Posterior Matching for Arbitrary Conditioning
This addresses the limitation in density estimation where joint distributions obscure conditional dependencies, benefiting researchers and practitioners in unsupervised learning by providing a general solution without requiring specialized models.
The paper tackles the problem of arbitrary conditioning in unsupervised learning, where modeling conditional densities for all feature subsets is challenging, and proposes Posterior Matching, a framework enabling Variational Autoencoders (VAEs) to perform this task without modifications, achieving comparable or superior results to state-of-the-art methods across various tasks and VAE types.

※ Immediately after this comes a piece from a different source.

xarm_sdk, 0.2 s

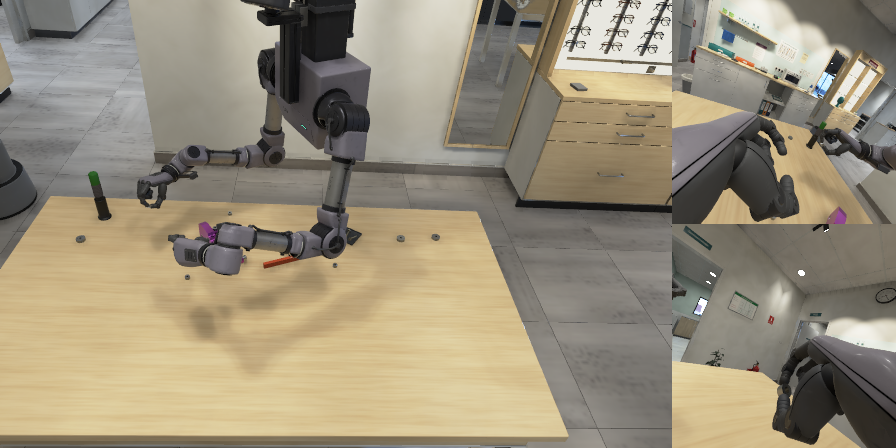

Arbitrary conditioning is an important problem in unsupervised learning, where we seek to model the conditional densities $p(\mathbf{x}_u \mid \mathbf{x}_o)$ that underly some data, for all possible non-intersecting subsets $o, u \subset \{1, \dots , d\}$. However, the vast majority of density estimation only focuses on modeling the joint distribution $p(\mathbf{x})$, in which important conditional dependencies between features are opaque. We propose a simple and general framework, coined Posterior Matching, that enables Variational Autoencoders (VAEs) to perform arbitrary conditioning, without modification to the VAE itself. Posterior Matching applies to the numerous existing VAE-based approaches to joint density estimation, thereby circumventing the specialized models required by previous approaches to arbitrary conditioning. We find that Posterior Matching is comparable or superior to current state-of-the-art methods for a variety of tasks with an assortment of VAEs (e.g.~discrete, hierarchical, VaDE).